CORSINO FORTES e JOÃO CABRAL de MELO NETO
ou OS ARTÍFICES da PALAVRA

INDEX

Introdução
Corsino Fortes: poesia da identidade
A ilha: recriação de Cabo Verde na recriação da palavra
O “Pedreiro da palavra”
João Cabral: poesia da busca
O Sertão: poesia escrita na pedra
O “O engenheiro da palavra”
Semelhanças e diferenças no fazer poético
Conclusão
Notas
Bibliografia

ANTOLOGIA “OS ARTÍFICES DA PALAVRA”
Corsino Fortes
João Cabral de Melo Neto

O "engenheiro da palavra"

Quando veio a público, a poesia de João Cabral “chocou” de alguma forma a poesia brasileira. A secura de linguagem, o rigor construtivo do poeta que não acreditava em inspiração, colocava em “cheque” toda a tradição anterior da poesia brasileira. Acusavam-no de ser um poeta sem alma, que fazia poemas frios, racionalistas, medidos a fita métrica e sem alma e coração. Conhecido como o “engenheiro” da poesia e/ou da palavra, João Cabral apresenta sobretudo uma inquietação formal, engendrando a “poesia da palavra sobre a palavra”. Como um engenheiro, João Cabral constrói um edifício de vocábulos. Sendo assumidamente, anti-sentimental e anti-lírico (embora numa determinada fase de escrita, o lirismo, mesmo se contido, aforasse), João Cabral compõe uma poesia pensada, racional, empregando uma linguagem elíptica e concisa. Repare-se nos seguintes versos:

“As nuvens”

As nuvens são cabelos

crescendo como rios

são gestos brancos

da cantera muda,

(...)

São a morte (a espera da)

atrás dos olhos fechados

a medicina, branca!

Nos dias brancos.

Não há contudo em João Cabral, o “catalogado” não lírico, mas, um lirismo às avessas, como referiu Manoel Ricardo Lima. João Cabral apenas tenta que a poesia “dance um artefacto rigoroso de busca”. Pensar, tal como Mandrion, a poesia em linhas rectas, referia João Cabral. Poeta para quem “o trabalho da poesia é um trabalho intelectual, possui um vocabulário que é essencialmente referencial e não metafórico”, chegou a encarar como “preconceito”, a ideia de que a poesia seja a “transplantação metafórica da realidade”. Assim, o horror que sente perante a emoção e/ou sentimentos, fazem-no escrever poesia, como um “trabalho intelectual”, a exemplo do “engenheiro” que constrói uma casa, através ou suportado, por uma linguagem lógica e matemática. Daí, a sua admiração pela poesia concreta (rigor, falta de lirismo, ausência de imagens abstractas, etc).

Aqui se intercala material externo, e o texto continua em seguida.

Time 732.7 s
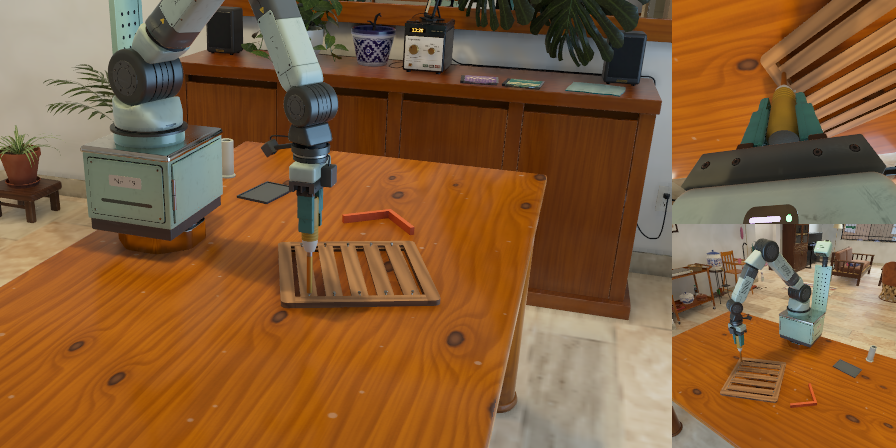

O crítico Antônio Houaiss escreveu: (16)”Na primeira fase, poesia é sono e sonho, e também alucinação, e também ludismo, jogo gratuito de palavras, se possíveis belas; na segunda fase, “O engenheiro”, poesia é construção, rígida, de compasso e régua de cálculo, em que não há revelação, nem inspiração, nem encantamento, mas raciocínio”. Ou seja, o “sonho” deixa de ser uma alucinação, para gradualmente se condensar e materializar, na forma lógica de pensamento de um mundo justo. Como refere João Cabral, no poema “O engenheiro”, onde se assiste a uma reflexão poética em versos livres, sobre o ofício da engenharia (e da arquitectura) como organização do espaço, coordenação de elementos concretos e integração com a natureza e o mundo, de forma lógica, mas justa. É interessante ver como se aproximam engenheiro e poeta, ambos construtores de um mundo que se quer melhor. Ambos sonhando. João Cabral sonhando, mas, de forma racional!

A luz, o sol, o ar livre

envolvem o sonho do engenheiro.

O engenheiro sonha coisas claras:

Superfícies, tênis, um copo de água.

 

O lápis, o esquadro, o papel;

o desenho, o projecto, o número:

o engenheiro pensa o mundo justo,

mundo que nenhum véu encobre.

(...)

A água, o vento, a claridade,

de um lado o rio, no alto as nuvens,

situavam na natureza o edifício

crescendo de suas forças simples.

 Aliás, como o próprio referiu a Alfredo Bosi, nunca houve um poema que tivesse escrito (mesmo os da fase inicial), que conseguisse vingar na sua primeira versão. Com ele não existia a possibilidade de poesia espontânea. É curioso que referindo-se aos autores e artistas que teriam exercido acentuada influência sobre a sua poesia e/ou obra, afirmou, que embora tenha sido influenciado por praticamente todos os autores que leu, a principal influência veio do arquitecto Lincoln Pizzi, que fora também pintor, e que era um defensor acérrimo do cubismo. Sendo uma poesia, que muitas vezes é espacial, de nítida delimitação geográfica, na poesia de João Cabral, vemos contudo, nessa poesia, através de uma dimensão concreta, o que o poeta vê, ou nos quer mostrar. Repare-se no poema “A moça e o trem”, do livro “O engenheiro”, onde o poeta através da imagem do trem, constrói a comparação com o tempo: “o tempo é tanto que se pode ouvir”/”o tempo é tanto que se deixa ver”.  

O trem de ferro

passa no campo

entre telégrafos.

Sem poder fugir

sem poder voar

sem poder sonhar

sem poder ser telégrafo.

 

A moça na janela

vê o trem correr

ouve o tempo passar.

(...)

Cresce o oculto

elástico dos gestos:

a moça na janela

vê a planta crescer

sente a terra rodar:

que o tempo é tanto

que se deixa ver.

 

(17) ”Construção, precisão, lucidez, intelecto, é o projecto poético de João Cabral, que se torna mais explícito, a partir da publicação do livro “O engenheiro”, que é dominado, de facto, por uma poesia e um estrito senso de composição e linguagem, que faz justiça ao título do livro”. Repare-se no poema “A bailarina”, onde João Cabral, procura a apreensão precisa de certos gestos e figuras, estabelecendo uma espécie de roteiro de aprendizagem, para a sua poesia e/ou linguagem.  

A bailarina feita

de borracha e pássaro

dança no pavimento

anterior do sonho.

(...)

Entre monstros feitos

a tinta de escrever,

a bailarina feita

de borracha e pássaro.  

Da diária e lenta

borracha que mastigo.

Do insecto ou pássaro

Que não sei caçar.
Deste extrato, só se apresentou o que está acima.